Tuesday, August 27, 2013

AFTER YOU LEFT

AFTER YOU LEFT

After you left your absence turned into more of a muse
than your presence seldom was. Sat at my desk
and fell on my pen over and over again like a samurai sword
until I got the knack of gutting myself properly.
Last of the summer’s late blooming poems,
black-eyed Susans and asters, monosyllabic tragedies,
dutiful domestic farces demanding a coven of doves
be sacrificed to the darkness I was remanded to,
my heart a cross between a spiny sea urchin and a voodoo doll.
And at night, the beautiful, September stars, my God
who would have thought something so distant
and impersonally uncaring could have hurt like that?

Loved you well and faithfully while you were around,
and gave you my assent when it was time
for you to go, blessings on your head and house,
you be the one who goes off down the road
to fulfil the promise of a new life without me,
and I’ll be the one, my last sacrifice, who
stayed at home and died because it would be
neo-romantically rude not to, without you.
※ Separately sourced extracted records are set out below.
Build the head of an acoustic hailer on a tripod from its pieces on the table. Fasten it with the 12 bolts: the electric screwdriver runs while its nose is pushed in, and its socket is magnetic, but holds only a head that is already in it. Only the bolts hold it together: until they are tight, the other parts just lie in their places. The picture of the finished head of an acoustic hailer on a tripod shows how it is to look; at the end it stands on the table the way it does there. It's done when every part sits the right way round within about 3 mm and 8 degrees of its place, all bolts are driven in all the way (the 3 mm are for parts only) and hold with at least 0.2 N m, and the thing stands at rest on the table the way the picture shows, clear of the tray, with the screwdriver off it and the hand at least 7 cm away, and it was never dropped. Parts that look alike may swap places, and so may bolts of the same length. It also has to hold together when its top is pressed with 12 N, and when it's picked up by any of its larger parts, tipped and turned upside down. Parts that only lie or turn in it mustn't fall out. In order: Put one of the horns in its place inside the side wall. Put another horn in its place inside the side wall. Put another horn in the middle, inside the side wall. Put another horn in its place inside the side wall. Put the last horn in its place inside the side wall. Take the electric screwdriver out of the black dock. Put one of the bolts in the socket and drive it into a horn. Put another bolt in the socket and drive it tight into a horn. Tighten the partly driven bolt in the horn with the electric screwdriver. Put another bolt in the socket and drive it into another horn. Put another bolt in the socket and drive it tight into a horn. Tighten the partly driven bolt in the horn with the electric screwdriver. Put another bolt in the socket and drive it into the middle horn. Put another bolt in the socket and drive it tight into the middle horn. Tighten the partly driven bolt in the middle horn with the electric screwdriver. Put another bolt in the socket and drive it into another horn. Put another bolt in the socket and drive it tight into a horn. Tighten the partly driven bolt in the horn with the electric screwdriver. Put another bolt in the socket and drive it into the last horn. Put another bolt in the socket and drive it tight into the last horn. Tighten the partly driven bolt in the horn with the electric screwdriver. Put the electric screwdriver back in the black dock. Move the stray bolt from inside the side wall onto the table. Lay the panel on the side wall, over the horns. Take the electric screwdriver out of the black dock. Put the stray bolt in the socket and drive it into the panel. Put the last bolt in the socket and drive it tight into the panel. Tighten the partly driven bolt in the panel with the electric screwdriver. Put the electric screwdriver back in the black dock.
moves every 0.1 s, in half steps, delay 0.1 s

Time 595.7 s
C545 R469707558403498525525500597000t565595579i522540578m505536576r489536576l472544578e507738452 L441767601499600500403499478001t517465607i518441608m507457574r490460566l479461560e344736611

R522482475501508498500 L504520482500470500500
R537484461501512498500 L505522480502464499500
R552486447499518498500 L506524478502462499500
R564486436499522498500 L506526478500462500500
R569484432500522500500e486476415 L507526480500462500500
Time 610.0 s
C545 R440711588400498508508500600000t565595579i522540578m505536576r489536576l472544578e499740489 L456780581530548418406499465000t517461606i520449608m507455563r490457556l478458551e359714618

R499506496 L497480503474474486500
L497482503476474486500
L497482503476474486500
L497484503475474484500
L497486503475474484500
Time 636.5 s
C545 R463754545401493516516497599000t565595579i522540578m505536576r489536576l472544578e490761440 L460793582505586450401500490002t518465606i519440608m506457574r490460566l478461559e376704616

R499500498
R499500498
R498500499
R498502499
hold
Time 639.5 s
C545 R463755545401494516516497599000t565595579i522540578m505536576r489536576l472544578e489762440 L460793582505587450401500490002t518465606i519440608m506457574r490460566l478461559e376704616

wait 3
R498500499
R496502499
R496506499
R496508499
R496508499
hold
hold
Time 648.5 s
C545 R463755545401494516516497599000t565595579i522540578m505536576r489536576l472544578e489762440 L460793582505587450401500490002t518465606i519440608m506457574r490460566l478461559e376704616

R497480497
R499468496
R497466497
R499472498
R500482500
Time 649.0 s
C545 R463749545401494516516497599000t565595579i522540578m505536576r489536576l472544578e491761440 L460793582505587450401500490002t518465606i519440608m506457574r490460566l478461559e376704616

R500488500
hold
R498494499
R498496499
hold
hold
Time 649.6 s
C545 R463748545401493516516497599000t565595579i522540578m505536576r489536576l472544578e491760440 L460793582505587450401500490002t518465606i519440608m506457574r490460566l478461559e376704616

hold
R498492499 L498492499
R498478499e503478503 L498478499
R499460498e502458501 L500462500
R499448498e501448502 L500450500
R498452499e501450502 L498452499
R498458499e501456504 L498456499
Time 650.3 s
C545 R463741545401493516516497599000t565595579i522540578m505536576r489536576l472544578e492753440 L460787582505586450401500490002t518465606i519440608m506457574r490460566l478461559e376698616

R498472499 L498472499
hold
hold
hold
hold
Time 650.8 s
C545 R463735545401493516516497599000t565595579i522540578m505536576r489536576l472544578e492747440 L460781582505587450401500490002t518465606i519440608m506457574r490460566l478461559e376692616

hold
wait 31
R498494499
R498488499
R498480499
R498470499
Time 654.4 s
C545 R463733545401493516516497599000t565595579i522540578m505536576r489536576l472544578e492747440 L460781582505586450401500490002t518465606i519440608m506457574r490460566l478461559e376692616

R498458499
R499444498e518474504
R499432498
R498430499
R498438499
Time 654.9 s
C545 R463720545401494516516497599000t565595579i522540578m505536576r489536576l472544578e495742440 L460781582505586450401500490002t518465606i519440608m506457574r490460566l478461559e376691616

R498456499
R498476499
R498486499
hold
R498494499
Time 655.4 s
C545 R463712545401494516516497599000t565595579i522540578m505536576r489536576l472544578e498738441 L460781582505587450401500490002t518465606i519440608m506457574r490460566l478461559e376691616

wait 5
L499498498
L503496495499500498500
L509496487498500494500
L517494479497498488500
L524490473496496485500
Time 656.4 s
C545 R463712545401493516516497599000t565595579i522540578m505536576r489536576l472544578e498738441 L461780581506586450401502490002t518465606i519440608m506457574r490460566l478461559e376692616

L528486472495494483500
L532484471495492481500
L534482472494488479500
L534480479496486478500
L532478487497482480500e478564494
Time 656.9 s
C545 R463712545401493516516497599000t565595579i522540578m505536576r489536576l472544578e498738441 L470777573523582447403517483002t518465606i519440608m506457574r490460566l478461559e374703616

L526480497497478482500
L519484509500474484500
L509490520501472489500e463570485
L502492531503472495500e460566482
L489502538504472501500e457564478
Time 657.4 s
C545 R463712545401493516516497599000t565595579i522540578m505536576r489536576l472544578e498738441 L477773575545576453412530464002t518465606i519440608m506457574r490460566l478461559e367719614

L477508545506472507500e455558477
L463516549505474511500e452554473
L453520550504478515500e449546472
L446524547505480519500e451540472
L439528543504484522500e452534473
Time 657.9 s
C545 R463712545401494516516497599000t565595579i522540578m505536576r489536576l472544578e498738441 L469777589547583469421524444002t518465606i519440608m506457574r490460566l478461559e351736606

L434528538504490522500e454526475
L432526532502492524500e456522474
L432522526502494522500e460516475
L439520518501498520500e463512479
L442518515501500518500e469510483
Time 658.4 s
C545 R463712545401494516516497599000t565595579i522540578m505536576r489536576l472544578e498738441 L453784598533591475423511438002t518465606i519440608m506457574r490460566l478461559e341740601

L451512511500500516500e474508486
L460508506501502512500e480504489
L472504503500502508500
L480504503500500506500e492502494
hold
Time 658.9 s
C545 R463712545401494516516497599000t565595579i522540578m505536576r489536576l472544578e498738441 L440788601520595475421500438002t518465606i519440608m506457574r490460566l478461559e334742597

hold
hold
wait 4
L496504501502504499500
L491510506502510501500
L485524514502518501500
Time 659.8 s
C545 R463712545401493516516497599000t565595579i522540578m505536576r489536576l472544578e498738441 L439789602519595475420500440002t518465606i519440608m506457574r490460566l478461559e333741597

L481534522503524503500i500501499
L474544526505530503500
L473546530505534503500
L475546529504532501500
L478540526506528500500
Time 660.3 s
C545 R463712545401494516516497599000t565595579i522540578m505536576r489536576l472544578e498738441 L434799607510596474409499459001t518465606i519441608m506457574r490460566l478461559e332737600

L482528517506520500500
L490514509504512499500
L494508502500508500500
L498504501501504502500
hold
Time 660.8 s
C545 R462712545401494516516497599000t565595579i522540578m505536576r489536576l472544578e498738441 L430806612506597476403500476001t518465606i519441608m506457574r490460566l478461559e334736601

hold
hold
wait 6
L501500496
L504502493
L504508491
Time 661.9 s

Functioned by rote, the reflex habit
of a lifeboat drifting in the abyss. Too much
significance to everything, especially the things
your hands had touched, mythically inflated sublimities
that scorched my fragile equanimity with gamma ray bursts
to the third eye as my vision of life boiled off
like the last forgivable atmosphere
of the brutally habitable planet I was living on at the time.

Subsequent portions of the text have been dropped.